Data linkage is a problem which seems to come up in various applied machine learning problems. I have heard it mentioned in various data mining contexts, but it seems relatively less studied for systemic reasons.
A very simple version of the data linkage problem is a cross hospital patient record merge. Suppose a patient (John Doe) is admitted to a hospital (General Health), treated, and released. Later, John Doe is admitted to a second hospital (Health General), treated, and released. Given a large number of records of this sort, it becomes very tempting to try and predict the outcomes of treatments. This is reasonably straightforward as a machine learning problem if there is a shared unique identifier for John Doe used by General Health and Health General along with time stamps. We can merge the records and create examples of the form “Given symptoms and treatment, did the patient come back to a hospital within the next year?” These examples could be fed into a learning algorithm, and we could attempt to predict whether a return occurs.

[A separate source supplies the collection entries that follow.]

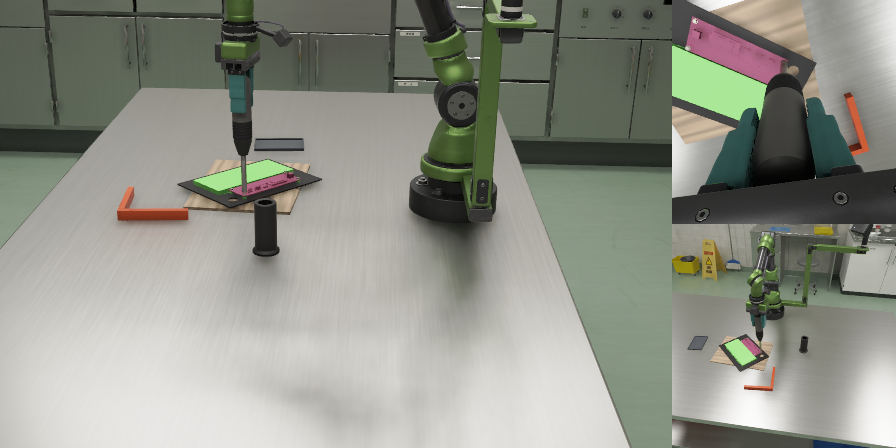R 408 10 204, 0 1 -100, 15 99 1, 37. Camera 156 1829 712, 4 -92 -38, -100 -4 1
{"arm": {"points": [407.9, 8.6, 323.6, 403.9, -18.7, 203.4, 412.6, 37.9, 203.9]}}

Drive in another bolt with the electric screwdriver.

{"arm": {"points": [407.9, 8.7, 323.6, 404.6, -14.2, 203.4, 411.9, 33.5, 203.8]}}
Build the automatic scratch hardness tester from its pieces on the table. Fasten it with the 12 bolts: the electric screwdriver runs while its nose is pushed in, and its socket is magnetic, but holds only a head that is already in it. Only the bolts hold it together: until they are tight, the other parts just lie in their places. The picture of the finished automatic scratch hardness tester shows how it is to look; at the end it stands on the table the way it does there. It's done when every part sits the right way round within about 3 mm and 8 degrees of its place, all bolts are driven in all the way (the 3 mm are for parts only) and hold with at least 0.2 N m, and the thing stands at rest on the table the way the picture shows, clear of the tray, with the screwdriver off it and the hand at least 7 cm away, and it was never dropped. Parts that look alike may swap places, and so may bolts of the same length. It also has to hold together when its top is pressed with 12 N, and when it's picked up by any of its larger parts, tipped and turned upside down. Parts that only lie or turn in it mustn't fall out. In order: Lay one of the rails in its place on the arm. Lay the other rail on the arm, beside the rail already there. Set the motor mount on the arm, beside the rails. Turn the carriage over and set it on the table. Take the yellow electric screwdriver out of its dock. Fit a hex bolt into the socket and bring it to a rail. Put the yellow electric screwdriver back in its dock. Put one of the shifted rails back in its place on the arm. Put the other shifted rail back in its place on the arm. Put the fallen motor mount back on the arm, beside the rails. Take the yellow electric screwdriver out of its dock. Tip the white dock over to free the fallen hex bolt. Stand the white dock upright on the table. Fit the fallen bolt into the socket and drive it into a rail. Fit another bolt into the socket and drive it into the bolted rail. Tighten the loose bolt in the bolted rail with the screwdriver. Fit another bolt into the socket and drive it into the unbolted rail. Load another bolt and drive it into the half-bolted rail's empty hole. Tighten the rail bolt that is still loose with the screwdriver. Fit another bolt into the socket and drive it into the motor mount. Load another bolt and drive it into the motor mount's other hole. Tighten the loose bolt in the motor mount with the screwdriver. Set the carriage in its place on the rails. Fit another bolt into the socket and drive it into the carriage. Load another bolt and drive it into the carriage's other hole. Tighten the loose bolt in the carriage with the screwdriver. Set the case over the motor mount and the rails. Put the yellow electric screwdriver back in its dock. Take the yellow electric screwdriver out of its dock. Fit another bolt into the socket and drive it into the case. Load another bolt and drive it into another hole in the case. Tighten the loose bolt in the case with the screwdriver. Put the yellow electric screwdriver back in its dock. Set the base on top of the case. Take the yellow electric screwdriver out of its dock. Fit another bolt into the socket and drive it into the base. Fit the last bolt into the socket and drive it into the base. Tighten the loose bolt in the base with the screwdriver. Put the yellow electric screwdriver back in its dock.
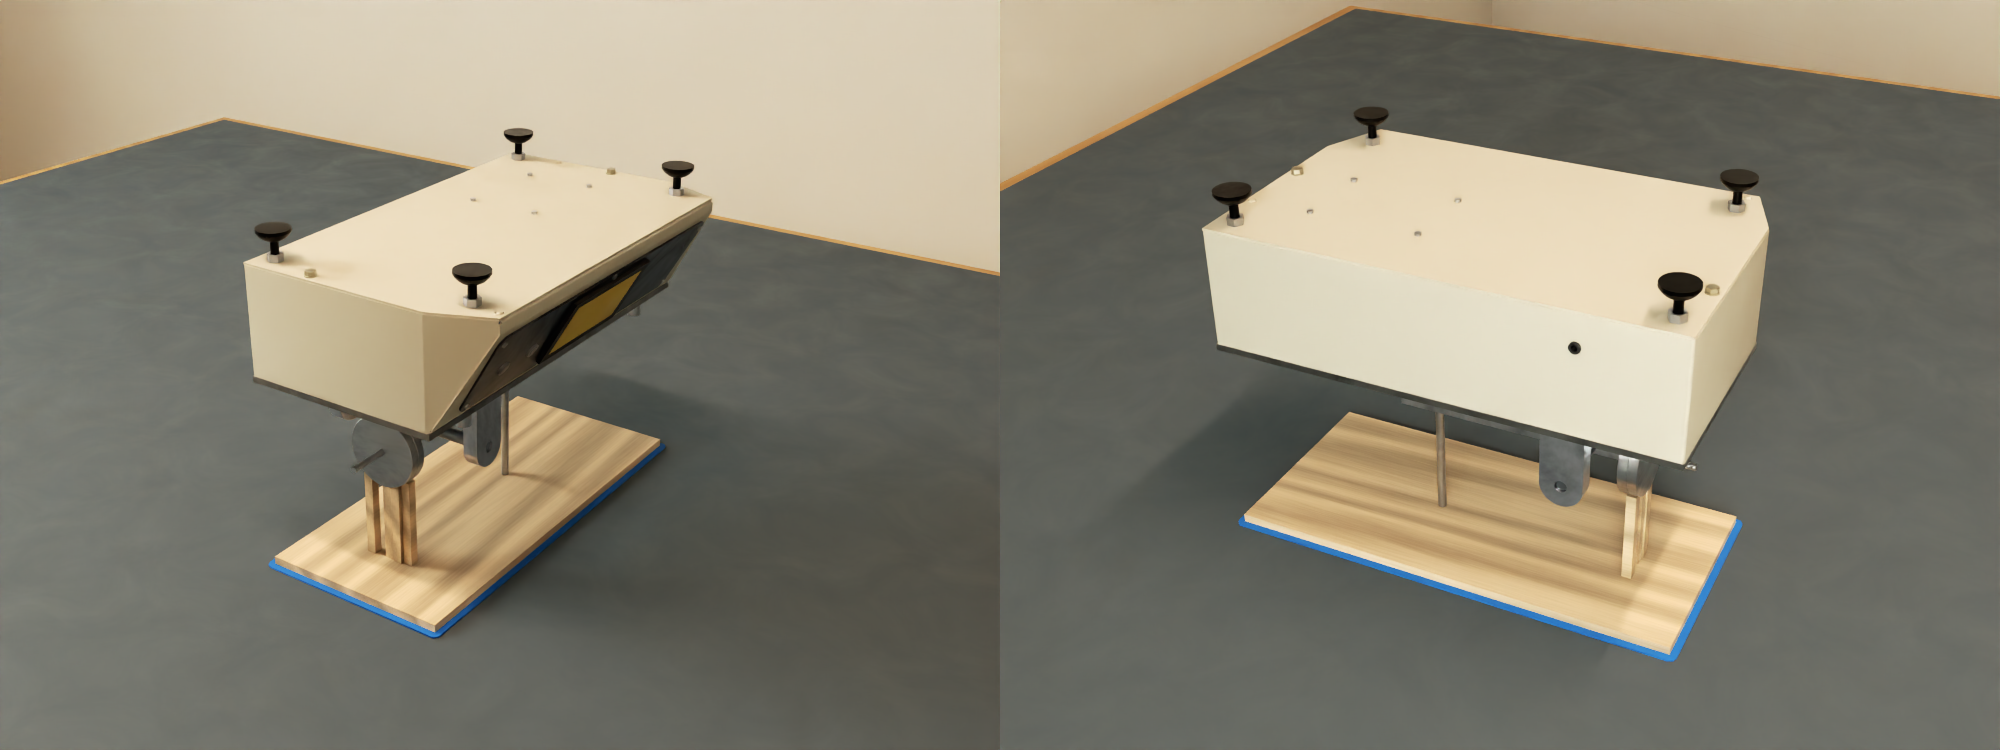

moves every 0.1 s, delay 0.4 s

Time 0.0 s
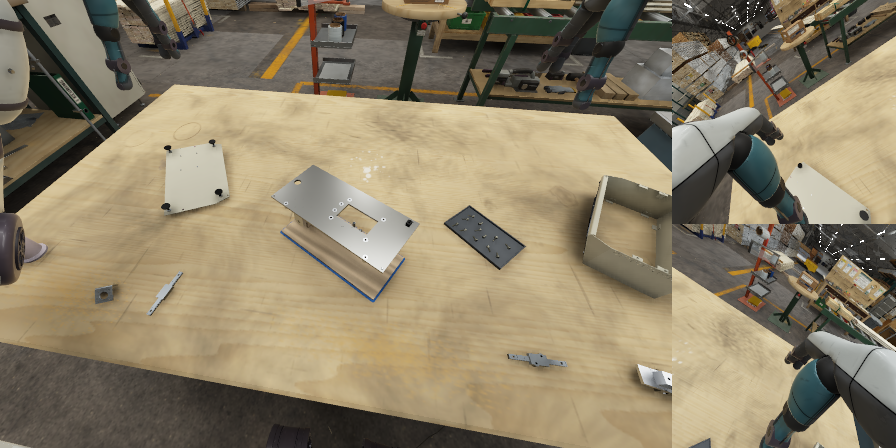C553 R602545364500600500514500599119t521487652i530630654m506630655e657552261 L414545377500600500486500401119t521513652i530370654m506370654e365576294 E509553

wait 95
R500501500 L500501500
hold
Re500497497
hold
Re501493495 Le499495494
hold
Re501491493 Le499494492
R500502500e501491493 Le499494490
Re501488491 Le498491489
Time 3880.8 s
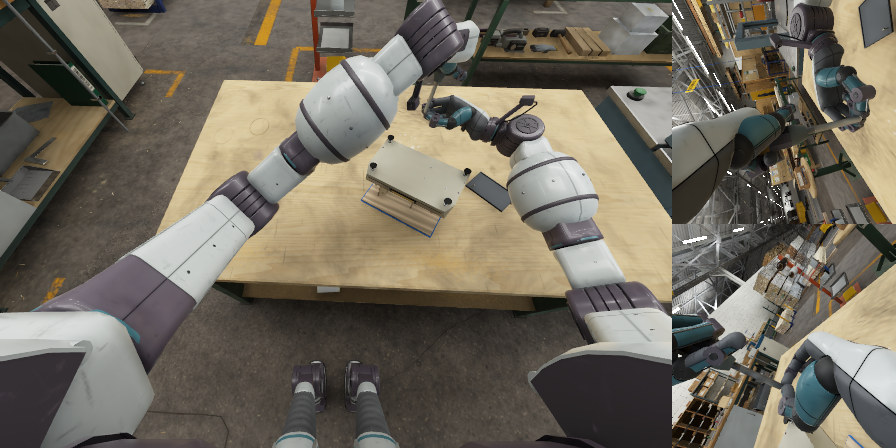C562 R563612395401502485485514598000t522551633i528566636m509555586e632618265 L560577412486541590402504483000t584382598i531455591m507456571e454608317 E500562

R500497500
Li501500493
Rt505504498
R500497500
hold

The problem is that General Health and Health General don’t have any shared unique identifier for John Doe. Information is often mispelled (name misspellings are very common), mistyped, changed (people move), and simply not unique (how many people were born on your birthday?).
Although this is just one example, data linkage problems seem to be endemic to learning applications. There seem to be several solutions:
- Improved recording. Sometimes minor changes to what information is recorded can strongly disambiguate. For example, there is a big difference between recording the pages visited at a website versus tracking the sequence of pages visited. The essential thing to think about when designing the information to record is: How will I track the consequences of decisions?

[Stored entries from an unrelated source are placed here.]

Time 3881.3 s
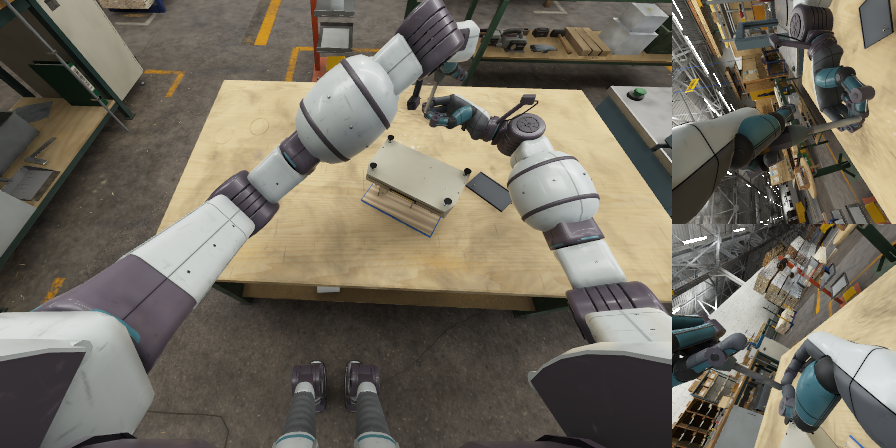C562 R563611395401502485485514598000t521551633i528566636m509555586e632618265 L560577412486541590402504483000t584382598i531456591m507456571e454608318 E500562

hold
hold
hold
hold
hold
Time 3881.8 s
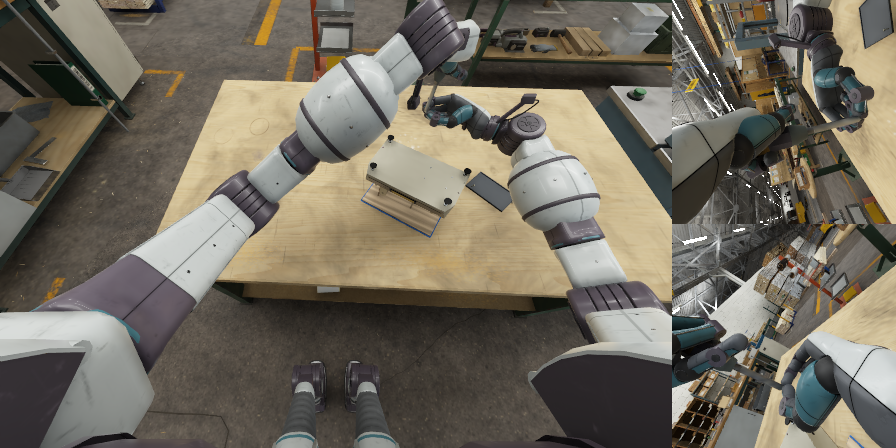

- Two-stage learning. First predict which records should be linked, based upon a smaller dataset that is hand checked. Then, use your learned predictor to do the linkage, and then solve your real prediction problem. There are several pitfalls here.
- Rarity problems. Links are typically much more rare than nonlinks. The training process needs to take this into account by properly representing the scarcity of nonlinks.

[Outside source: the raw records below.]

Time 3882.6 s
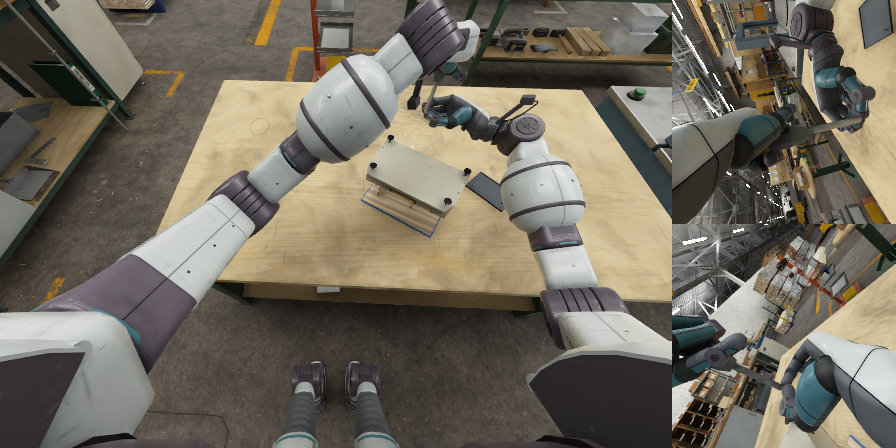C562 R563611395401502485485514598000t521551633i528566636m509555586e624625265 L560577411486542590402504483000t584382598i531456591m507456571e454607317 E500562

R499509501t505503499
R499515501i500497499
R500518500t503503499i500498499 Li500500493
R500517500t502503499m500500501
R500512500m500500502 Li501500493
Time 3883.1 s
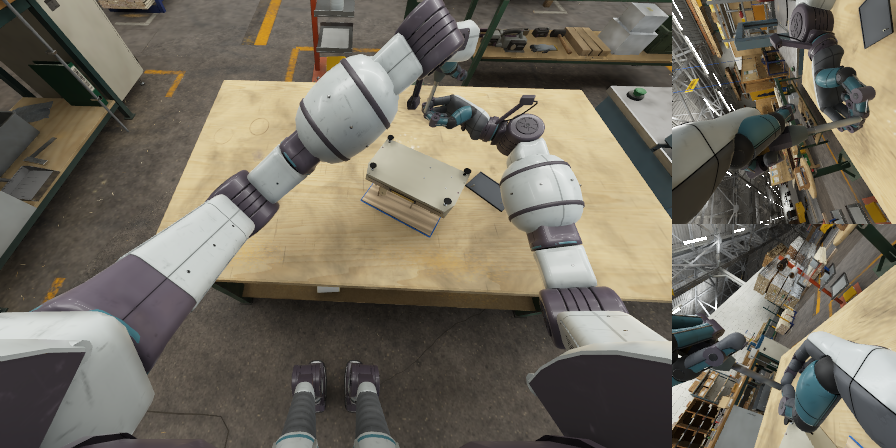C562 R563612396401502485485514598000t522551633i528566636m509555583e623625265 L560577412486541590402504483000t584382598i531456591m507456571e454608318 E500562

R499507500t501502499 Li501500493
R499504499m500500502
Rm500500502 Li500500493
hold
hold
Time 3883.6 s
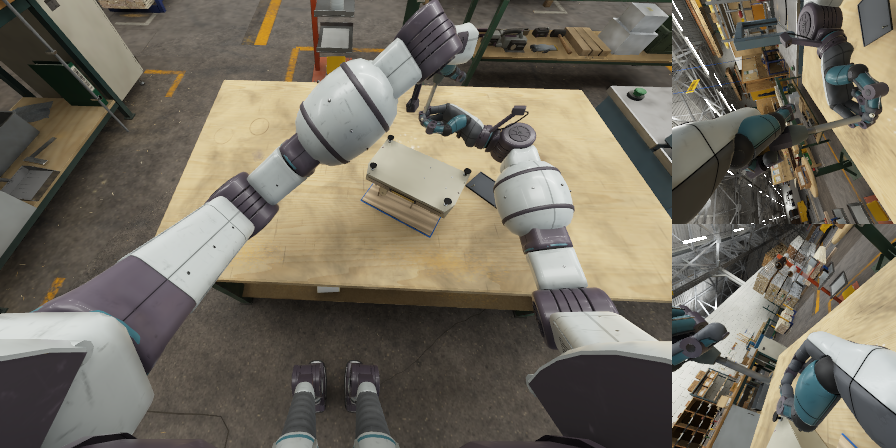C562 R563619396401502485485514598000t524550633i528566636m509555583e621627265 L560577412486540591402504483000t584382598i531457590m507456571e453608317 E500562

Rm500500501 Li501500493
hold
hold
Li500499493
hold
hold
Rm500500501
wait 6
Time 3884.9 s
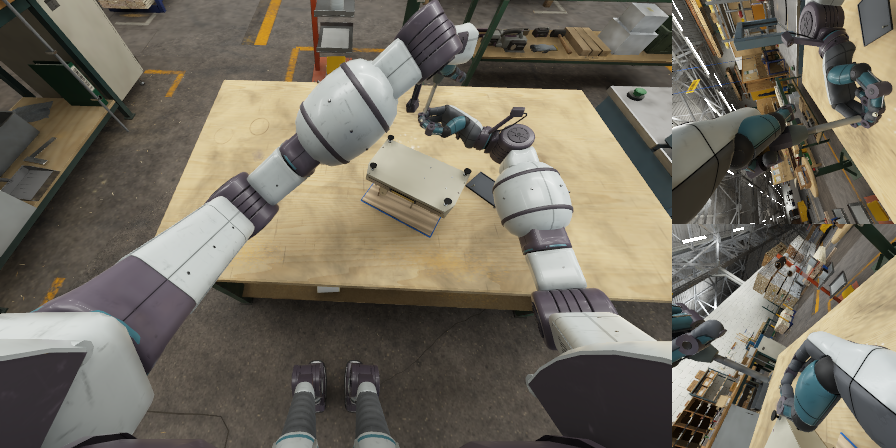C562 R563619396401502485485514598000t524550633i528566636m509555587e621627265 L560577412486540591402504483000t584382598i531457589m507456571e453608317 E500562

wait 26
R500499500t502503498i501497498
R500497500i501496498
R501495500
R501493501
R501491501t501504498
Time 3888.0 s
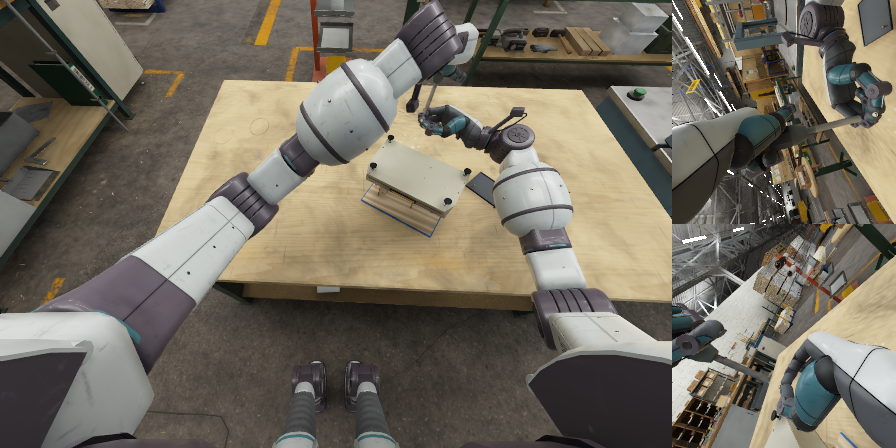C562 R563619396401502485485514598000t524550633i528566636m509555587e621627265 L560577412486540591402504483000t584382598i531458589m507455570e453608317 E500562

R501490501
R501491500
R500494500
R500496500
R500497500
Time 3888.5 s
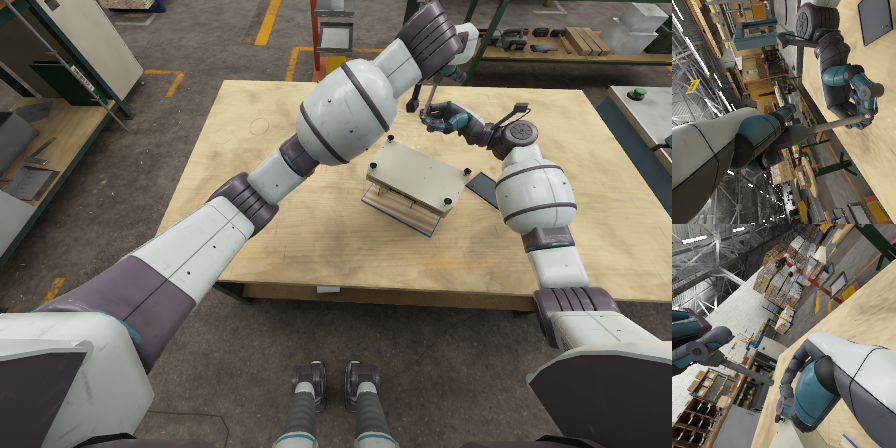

- Information interfaces. A prediction of “link” or “no link” is too scarce an information source in an inherently noisy environment. Instead, a probability of link may need to be estimated.
- Two stage estimation. A common approach to improving performance is turning a double approximation (given x predict y, given y predict z) into a single approximation (given x predict z). A method for achieving single approximation here is tricky because we have ancillary information about the intermediate prediction.
- Customized algorithms. The Bayesian approach of “specify a prior, then use Bayes law to get a posterior, then predict with the posterior” is attractive here because we often have strong prior beliefs about at least the linkage portion of the problem.
The data linkage problem also makes very clear the tension between privacy and machine learning. For example, being able to cross index hospital cases might yield a large jump in our ability to predict outcomes, which might suggest improved treatments (it is only a weak suggestion that must be verified—we must be very careful about applying a predictor to an input distribution it did not learn with respect to). And yet, linking records can result in unexpectedly large pools of information on individuals. Furthermore explicitly sensitive information (like credit card numbers) might easily be the most useful bit of information for linkage.